Ozturk spent much of the spring and summer of 2011 in a neck brace, working out on a recumbent stationary bike in a bedroom of his Boulder house. “I wasn’t sure if I was going to be ready for Meru, but Conrad and Jimmy never even one time suggested anybody else going in my place.” So Ozturk bought a round-trip ticket to Delhi and set about rebuilding himself, bagging 14,000-foot peaks in the Rockies, testing his newly impaired brain’s reaction to altitude.
“It was stressing everybody out,” he admits. “My girlfriend, my family, just worrying that I was going back to the hardest experience of my life.”
Privately, Anker and Chin had their doubts — about Ozturk and even the climb itself. Anker asked Ozturk for a complete report from his trauma surgeons, just in case they found themselves in some Indian hospital, trying to explain what was wrong with their friend. (Ozturk delivered the report, omitting mention of the stent at the base of his skull.) Though Anker had climbed dozens of world-class peaks, the idea of a return to Meru still rattled him. He was 48 years old — and he’d long been cured of any delusions about his own invulnerability. He’d lost enough close friends to know better.
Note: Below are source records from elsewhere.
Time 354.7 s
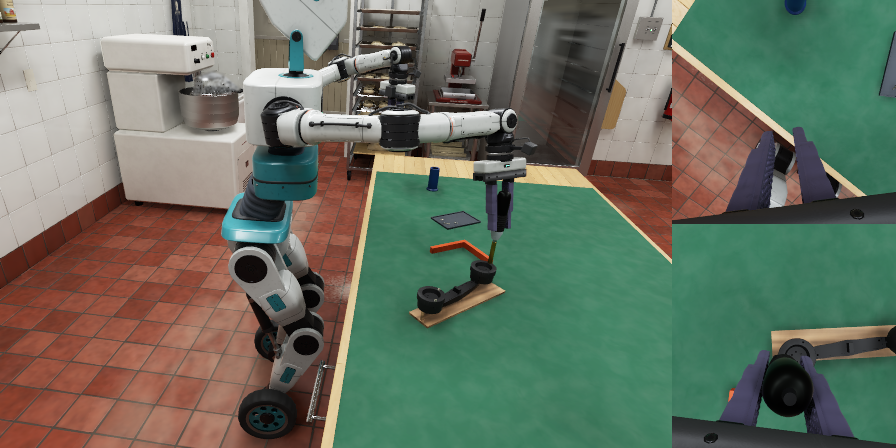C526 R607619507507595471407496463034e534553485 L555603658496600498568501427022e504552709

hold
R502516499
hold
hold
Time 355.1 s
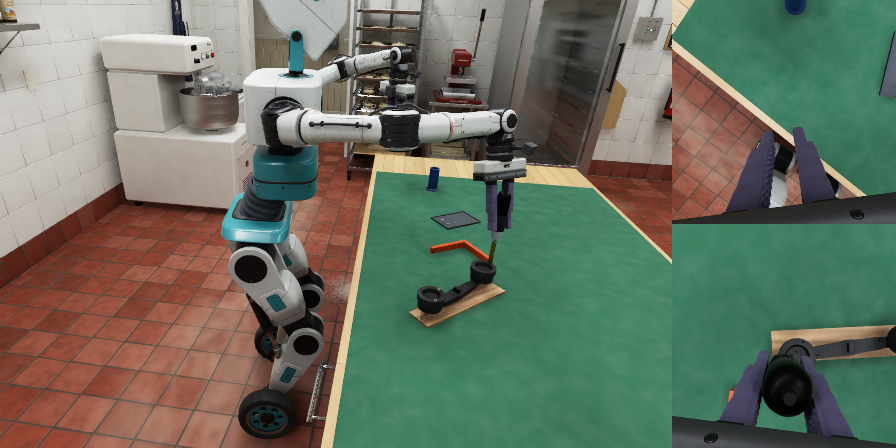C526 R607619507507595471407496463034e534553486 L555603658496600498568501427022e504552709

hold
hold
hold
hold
While organizing equipment in the gear room of his basement, he found himself drenched in cold sweat.
But when they convened in the Indian village of Gangotri, where the last road runs out and it’s time to start walking, they’d put all their doubts aside.
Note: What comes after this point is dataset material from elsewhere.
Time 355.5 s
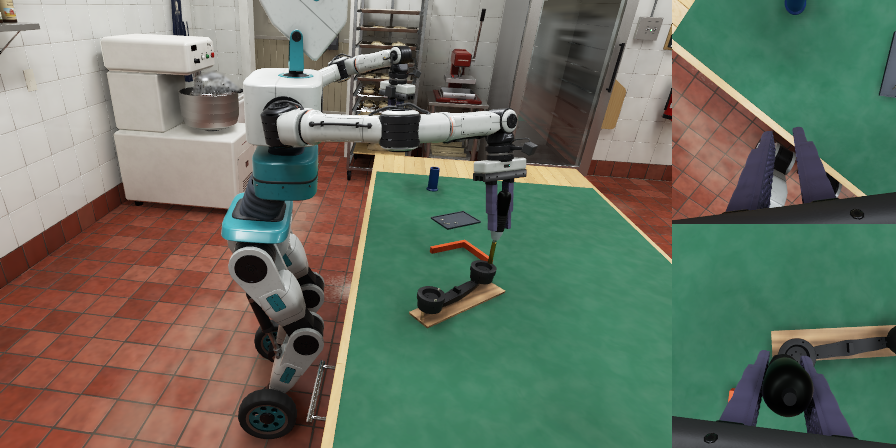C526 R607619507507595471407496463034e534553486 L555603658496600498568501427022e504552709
Every year, Nepali porters come to the Garhwal for seasonal work on climbing expeditions. Anker hired 15 of them to carry about 115 pounds of supplies each on a three-day trek through misty mountains to a place called Tapovan, at 14,435 feet, where Hindu hermits called sadhus pray year-round to Meru, Mount Shivling, and the Gangotri Glacier, the source of the sacred Ganges River. Anker paid the strongest to continue on with them, almost to their advanced base camp at 16,700 feet. When the porters could go no farther, Anker paid them off in big wads of cash, and the climbers roped up for the final stretch of travel across dangerous crevasses.
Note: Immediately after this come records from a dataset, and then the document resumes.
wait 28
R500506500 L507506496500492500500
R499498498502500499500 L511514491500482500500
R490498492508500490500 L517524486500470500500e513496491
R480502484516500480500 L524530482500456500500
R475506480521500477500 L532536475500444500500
Once they’d established an advanced base camp, they reviewed their climbing strategy: They would sprint up those lower snow-and-ice slopes in a single, furious, nonstop push to avoid getting trapped by weather. Second, they would try to establish their final portaledge camp much higher on the fin than they had in 2008, setting them up for a shorter final summit bid.
Then they all pulled the trigger. They rose at midnight, zipped up their down-filled climbing suits and buckled on plastic double boots. At the very toe of that gargantuan wall, they shouldered their packs, stepped into crampons, and grabbed their ice axes.
Nineteen hours later, Ozturk was speaking in tongues inside the portaledge and the team was forced to confront the crushing likelihood that they would come up empty again.
“I knew we were probably going to have to go down and that it would be all my fault,” Ozturk says. “But there was numbness in my face and in one of my arms, and out of sheer exhaustion, I couldn’t get into my sleeping bag. I passed out cold in my clothes, like a blackout drunk.”